En horas de vela, Raymundo tenía la ansiedad de recordar el rostro de Lucha. Acarició la
frazada dibujando con sus yemas la silueta de su mujer recostada, doblando las rodillas.
Tomó su libreta de notas en la oscuridad, no quiso presionar el interruptor, quería forzar a
su memoria a traer frescas sus características faciales, como si no hubiese pasado un
solo día desde que se fue. Algunos de esos apuntes eran rápidos, para agilizar su
muñeca, otros, eran detenidos y detallados; si bien, confusos a falta de luz. Escrutó el
librillo, como era su costumbre y descubrió un sobre blanco, en él contenía una carta de
Lucha, donde expresaba sus deseos enardecidos de volver a la vida que llevaban y que
tarde que temprano, regresaría. Sólo había un problema con la carta, estaba escrita días
antes de que se fuera ¿Lo tenía todo planeado? Las palabras en su escrito eran dulces
¿Cómo pudo ella haber sido tan cruel? Estrujó la hoja sobre su pecho y sollozó.

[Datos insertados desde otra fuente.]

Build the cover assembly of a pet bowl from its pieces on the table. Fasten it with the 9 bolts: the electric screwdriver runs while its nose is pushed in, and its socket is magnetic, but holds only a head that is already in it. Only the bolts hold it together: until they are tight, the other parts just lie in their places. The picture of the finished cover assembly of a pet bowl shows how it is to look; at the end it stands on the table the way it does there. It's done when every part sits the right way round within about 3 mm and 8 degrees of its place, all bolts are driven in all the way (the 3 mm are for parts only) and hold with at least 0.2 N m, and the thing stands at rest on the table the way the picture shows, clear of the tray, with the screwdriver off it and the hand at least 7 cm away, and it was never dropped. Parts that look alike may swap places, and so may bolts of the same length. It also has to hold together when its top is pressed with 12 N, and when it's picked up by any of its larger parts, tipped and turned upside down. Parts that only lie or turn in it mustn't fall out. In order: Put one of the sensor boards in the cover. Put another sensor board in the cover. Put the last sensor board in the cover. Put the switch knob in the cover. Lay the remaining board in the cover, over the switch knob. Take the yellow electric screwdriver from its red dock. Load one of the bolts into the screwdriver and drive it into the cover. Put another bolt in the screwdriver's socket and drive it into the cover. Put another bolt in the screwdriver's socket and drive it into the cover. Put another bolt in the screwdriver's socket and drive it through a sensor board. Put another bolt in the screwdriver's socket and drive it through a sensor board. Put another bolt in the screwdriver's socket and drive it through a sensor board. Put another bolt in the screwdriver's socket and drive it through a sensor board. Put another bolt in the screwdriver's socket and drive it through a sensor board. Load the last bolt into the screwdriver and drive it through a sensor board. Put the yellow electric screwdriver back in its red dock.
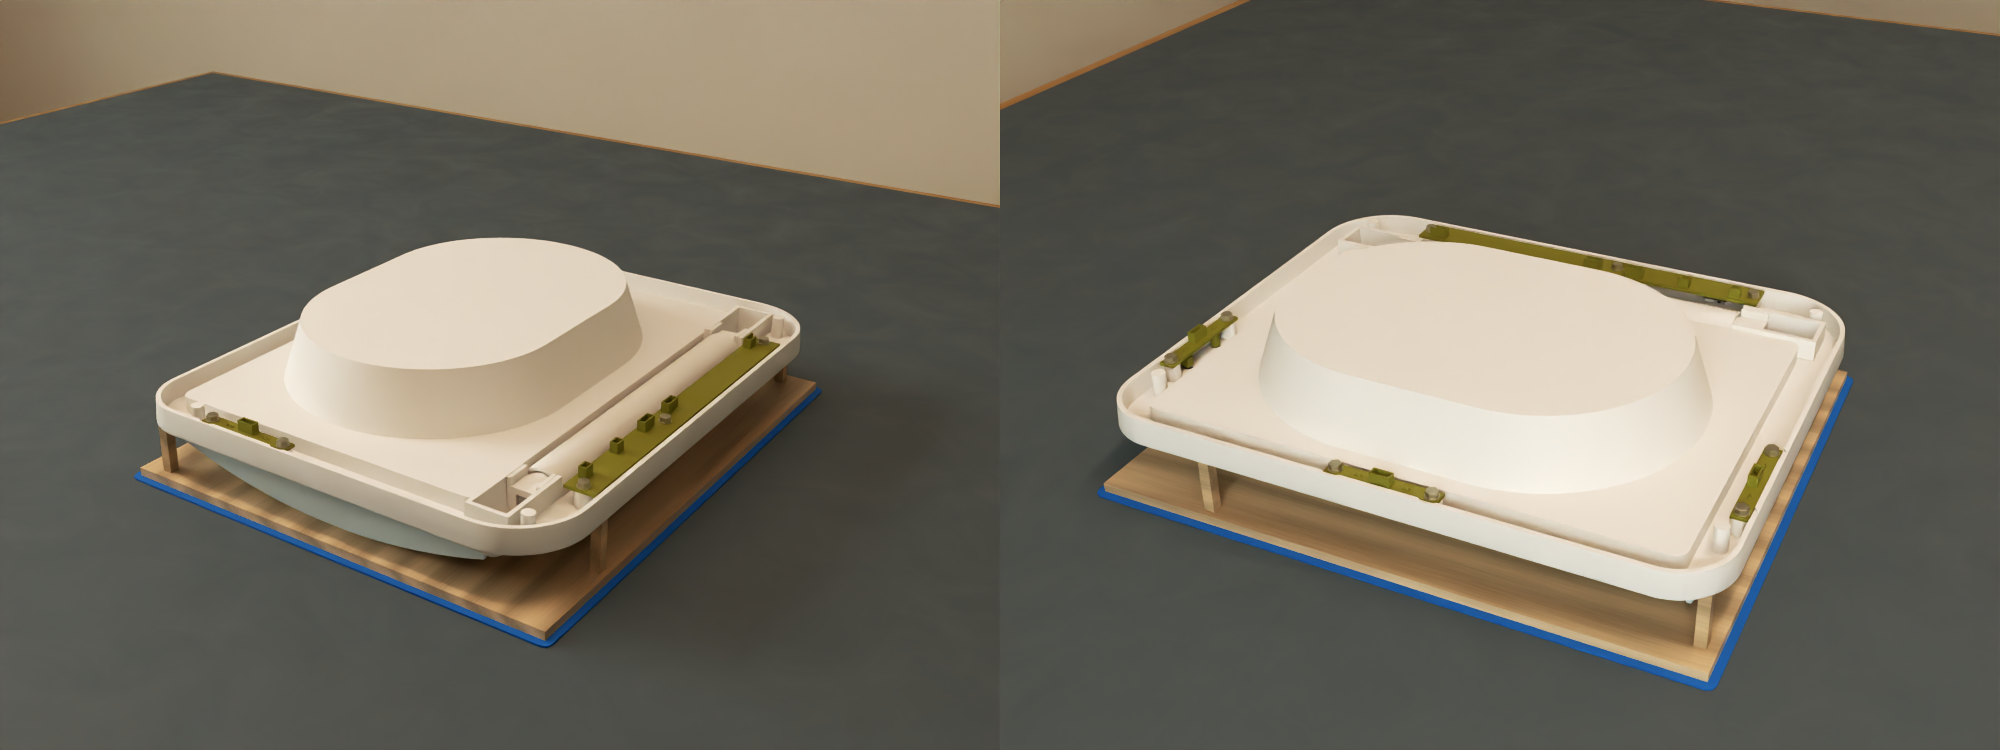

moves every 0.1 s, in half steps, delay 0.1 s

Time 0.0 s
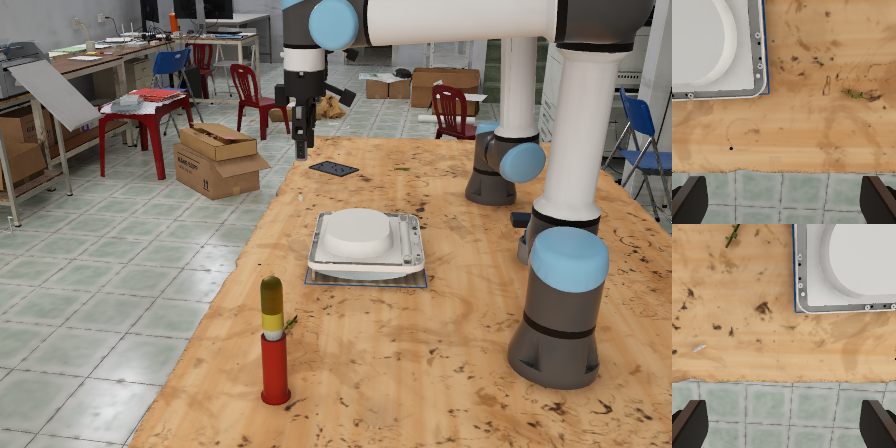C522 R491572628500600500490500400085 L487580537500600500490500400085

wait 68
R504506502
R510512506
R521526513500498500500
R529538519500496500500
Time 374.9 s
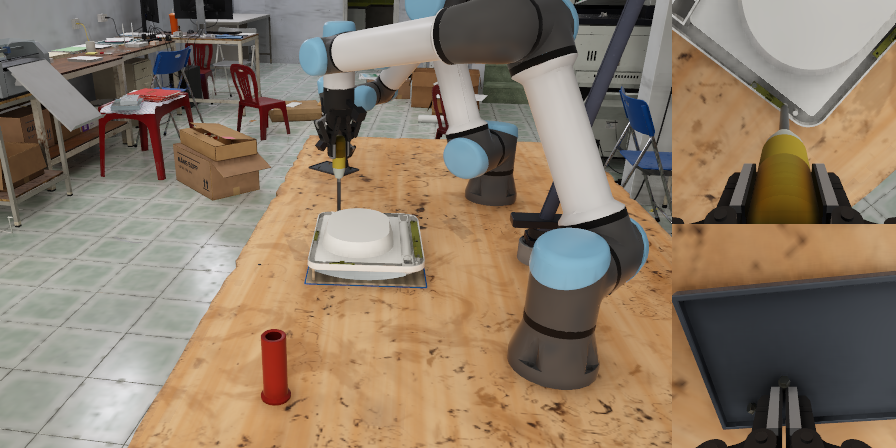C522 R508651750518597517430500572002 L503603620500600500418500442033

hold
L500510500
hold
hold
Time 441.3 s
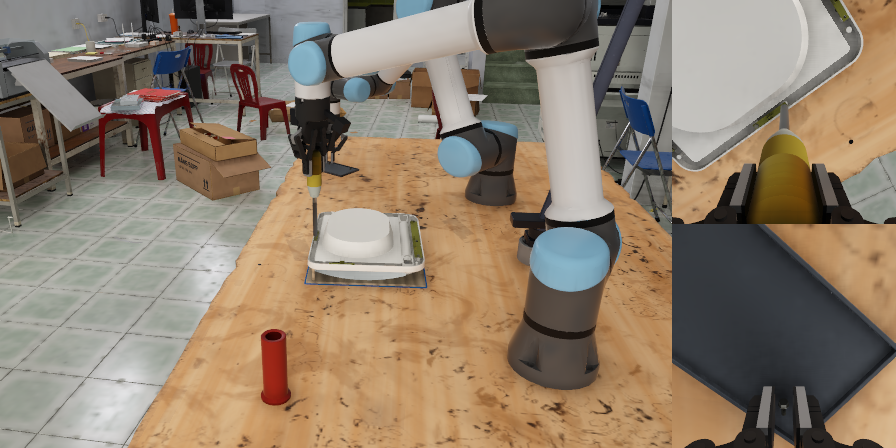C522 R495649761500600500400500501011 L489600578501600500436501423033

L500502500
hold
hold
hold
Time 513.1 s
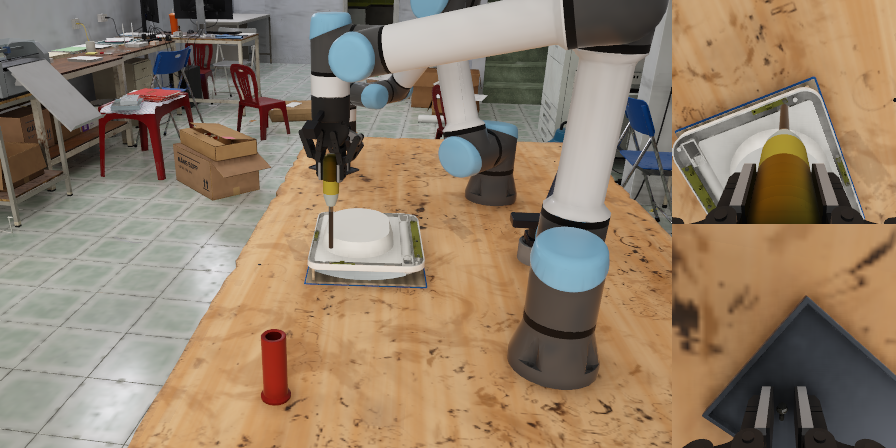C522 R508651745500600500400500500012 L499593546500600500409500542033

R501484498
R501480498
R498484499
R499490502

Bajó las escaleras porque sintió un ligero temblor, vio como una opción el salirse de su
casa para estar a salvo, si se derrumbaba la estructura no le caería nada encima; Hugo
iba detrás suyo. La maleza del patio estaba más irregular de lo normal y desprendía un
olor hediondo. Mosquitos empezaron a llegar, atraídos por la tenue iluminación, no pasó
mucho tiempo para que su pululación afectara la tranquilidad de los dos inquilinos;
Raymundo no se explicaba porque los zumbidos le causaban muchos escalofríos, estaba
prácticamente sordo. Cuando iban de vuelta a refugiarse hubo una réplica de la sacudida,
sólo para empeorar el ambiente, acaeció una fisura y en su interior parecía moverse parte
de la espesa vegetación. Hugo tropezó y cayó, por fortuna pudo sostenerse con una de
las raíces de la mala hiedra.
Raymundo jalaba con todas sus fuerzas, pero parecía ser que un vigor sobrenatural tiraba
de los pies de Hugo, no quería que se lo llevara.
De pronto, al verlo tan expuesto, tan vulnerable, reconoció su imitación, lo asqueó.
- Nos volveremos a ver – Dijo Raymundo con una mueca maliciosa y soltó su mano.
Subió a su coche, arrancó torpemente al ajustar las llaves, no había manejado desde
hacía tiempo. Tenía su sobre blanco al lado. Dejó una nube de humo a sus espaldas
mientras algunos vecinos salían de sus casas, interrumpidos por el ruido.